İsterseniz konuyu daha iyi anlayabilmek için, uzaya gönderilen araçları örnek verebiliriz. Yapılan uzay aracına bir ve bazen birden çok görev yüklenir. Fotoğraf çekme, saatteki hızı ayarlama, bir istasyona uğrama, bozulan ve arızalanan cihaz ve aletleri tamir etme, gerekirse onların yerine yenilerini koyma gibi bir yazılım programıyla donatılır.
Mesela güneş enerjisiyle çalışacak şekilde bir uzay aracı dizayn ediliyor. Bu araçta bir arıza halinde akü sisteminin devreye girmesini planlıyorsunuz; bu sistem de arıza yaparsa atom enerjisi sistemini planlıyorsunuz ve aracınızı ona göre yapıyorsunuz.
Böylece bir takım arıza veya engellerle güneş enerjisi devreden çıkacak olursa, akülü enerji devreye girecektir. Ve akülü donanımla birlikte, bir takım farklı alet ve sistemler de işe dahil olacaktır.
Akülü sistem de devreden çıktığı zaman, atom enerjili sistem devreye girecektir. Böylece en olumsuz şartlarda dahi sizin uzay aracınız görevini yapıp dönecektir. Şayet siz bu araca sadece akülü sistem koymuşsanız, aküsü bitince iş yapamayacaktır.
İşte Cenâb-ı Hak (cc), her bir varlığı belirli bir gen potansiyelinde ve kapasitesinde yaratmıştır. Bu potansiyelin ne olduğu, sınırlarının nerede başlayıp nerede bittiği laboratuvar çalışmalarıyla ortaya konulmalıdır. Mesela bu canlıların bir kısmı, uzay aracında örneğindeki gibi, sadece akü ile çalışacak şekilde programlanmışsa; yani, bir takım olumsuz şartlar karşısında devreye sokacağı farklı donanımlar verilmemişse, o canlı basit birkaç müdahale ile hayat sahnesinden çekilecektir.

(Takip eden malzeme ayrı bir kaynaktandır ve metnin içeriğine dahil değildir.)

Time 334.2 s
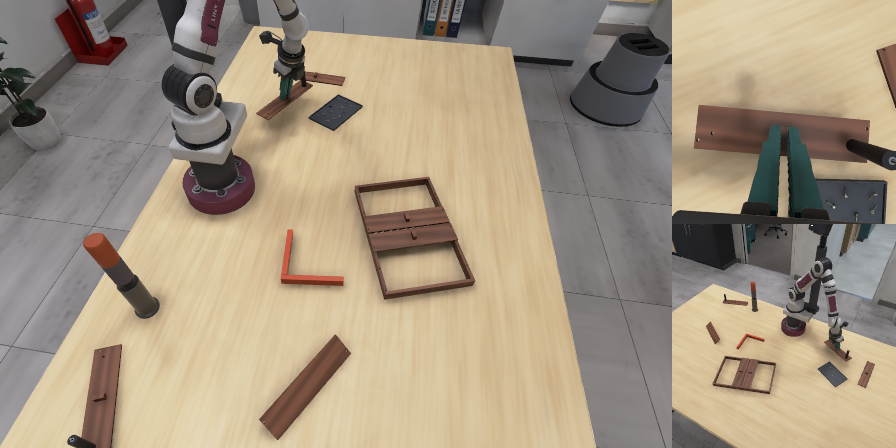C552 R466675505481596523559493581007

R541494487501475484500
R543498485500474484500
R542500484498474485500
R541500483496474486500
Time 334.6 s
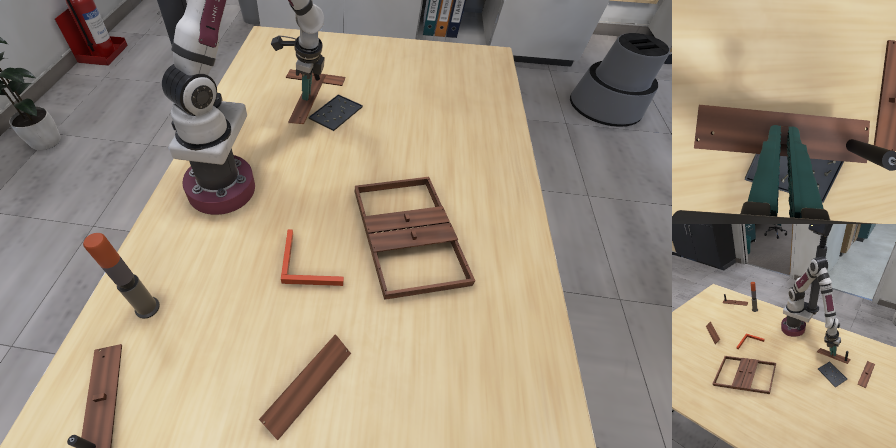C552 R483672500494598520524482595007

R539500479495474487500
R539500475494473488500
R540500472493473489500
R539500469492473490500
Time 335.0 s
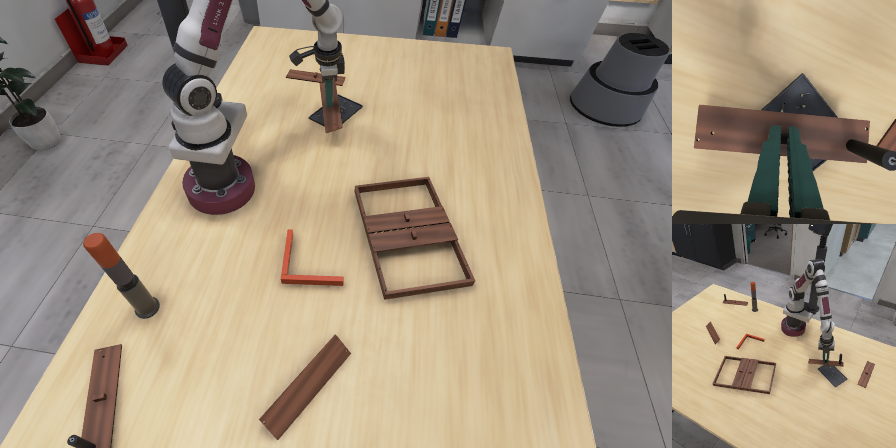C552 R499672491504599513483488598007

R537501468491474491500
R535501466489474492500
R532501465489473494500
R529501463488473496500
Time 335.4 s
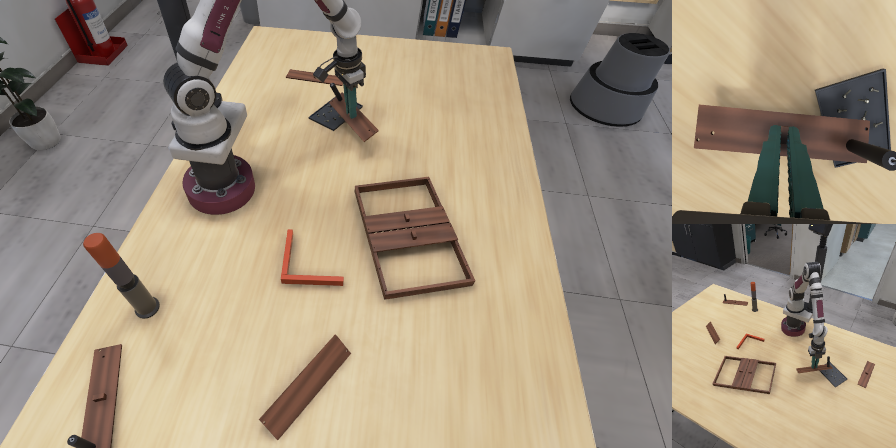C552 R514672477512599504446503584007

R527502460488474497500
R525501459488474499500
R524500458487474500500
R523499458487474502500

Şayet o canlı, hayatını tehlikeye sokacak şartlarla karşılaştığında, farklı sistem ve yapıların devreye gireceği bir genetik yapıyla kodlanmışsa, yani sizin koyduğunuz engelleri, uyguladığınız ilaçları etkisiz kılacak donanımı varsa, o yeni ortamda da, bir takım yeni yapı, şekil ve davranışlarıyla varlığını sürüdürecektir. Ta ki, genetik yapısında kendisine Allah tarafından verilen imkânların son sınırına varıncaya kadar.
İşte genetik yapısı farklı ortamlara göre dizayn edilmiş canlılar, öldürücü ilaç gibi olumsuz çevre şartlarında belirli ilaç dozlarına kadar dayanabilmekte, her doz artışında, yeni yapılar devreye girmekte, o canlı; tüylenme, kanatların ve ayakların küçülmesi, ya da kanat gibi bazı yeni yapıların ortaya çıkması veya bazı ilaçlara karşı direncin artması gibi yapılar kazanabilmektedir.

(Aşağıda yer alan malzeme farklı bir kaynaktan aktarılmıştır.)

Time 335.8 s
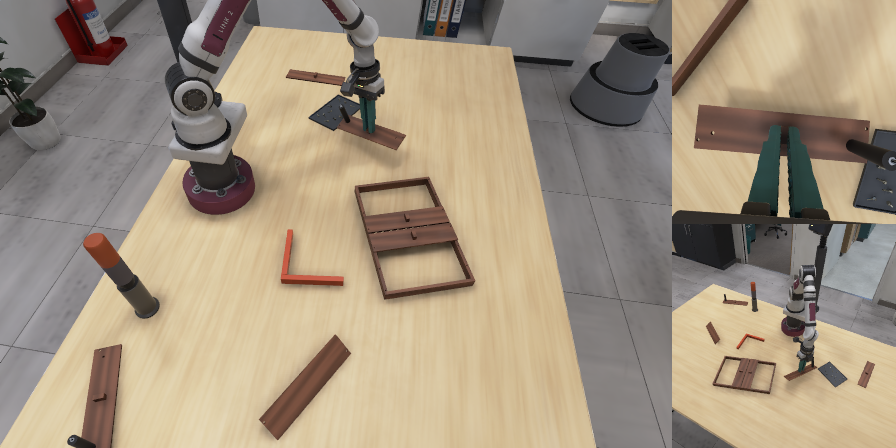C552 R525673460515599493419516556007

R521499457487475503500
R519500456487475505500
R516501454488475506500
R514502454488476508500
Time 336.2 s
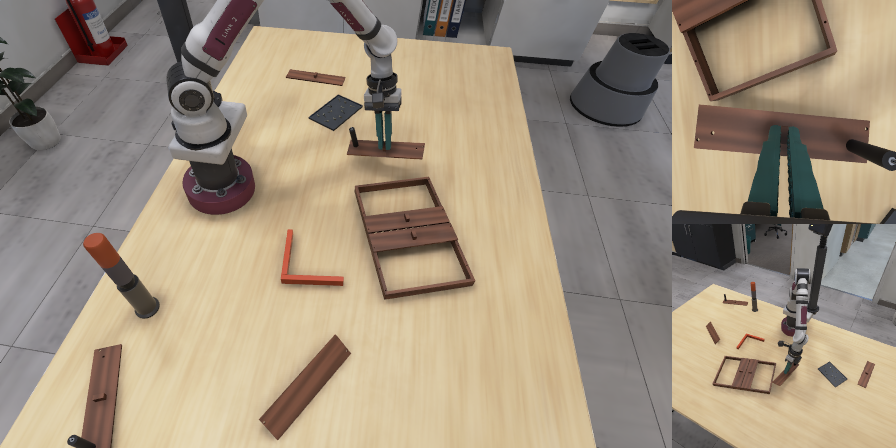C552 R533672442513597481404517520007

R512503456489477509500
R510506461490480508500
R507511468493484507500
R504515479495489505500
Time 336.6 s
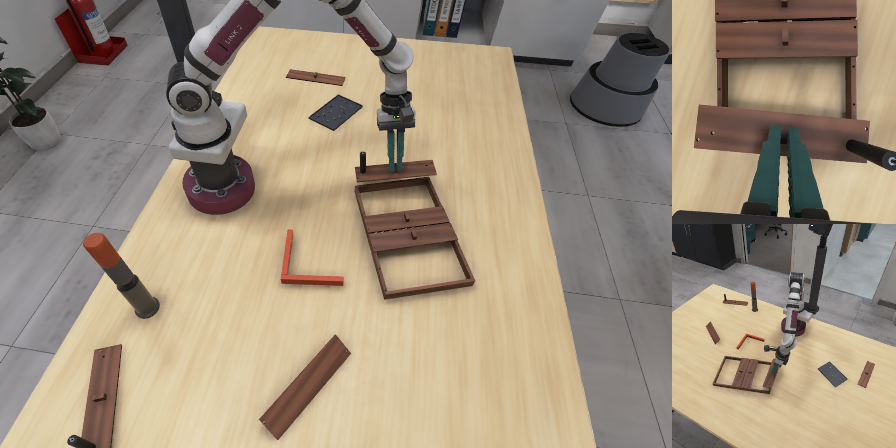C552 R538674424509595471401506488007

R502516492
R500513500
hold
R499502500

Mesela, karşınızda sadece tüfeği olan bir askeri kolayca alt edebilirsiniz; ama bilim-kurgu filmlerindeki gibi uçma sistemine varana kadar pek çok donanımı olan ve üzerinde her türlü silahı taşıyan bir askeri yenmeniz elbette kolay olmayacaktır. Bu askerin kullanılmaz hale gelen bir silahını atıp başkasını kullanmaya başlamasını, evrim geçirip başkalaştı diye düşünmek ya saflıktır, ya da insanları saf görüp kandırmaya çalışmaktır. Evrimcilerin yaptığı işte budur.

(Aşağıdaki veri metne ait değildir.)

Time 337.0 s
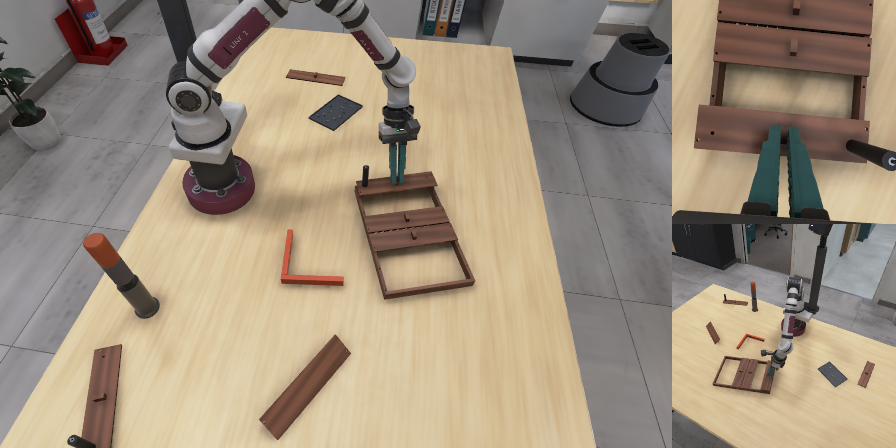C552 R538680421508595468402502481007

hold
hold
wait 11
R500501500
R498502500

İşte, faydalı mutasyon, değişme ya da başkalaşma olarak gördükleri ve isimlendirdikleri yeni yapılar, o canlının genetik yapısında var olan ve yeni ortama göre devreye giren yapılardır. Yani bu işler, Cenab-ı Hakk’ın sonsuz ilim, irade ve kudretiyle koyduğu ve çizdiği sınırlar dairesinde cereyan etmektedir.
Canlılara uygulanan ve onların farklı yapı ve davranış kazanmasına sebep olan olumsuz çevre şartları, o canlının yetenek sınırını aşacak tarzda olursa, o canlı hayat sahnesinden çekilmektedir. Canlılarda görülen böyle değişiklikler, evrimcilerin iddia ettiği gibi, yeni ve farklı bir canlının başlangıcı ve temeli olmamıştır, ve olması da bilinen bu genetik yapılar düşünüldüğünde mümkün değildir.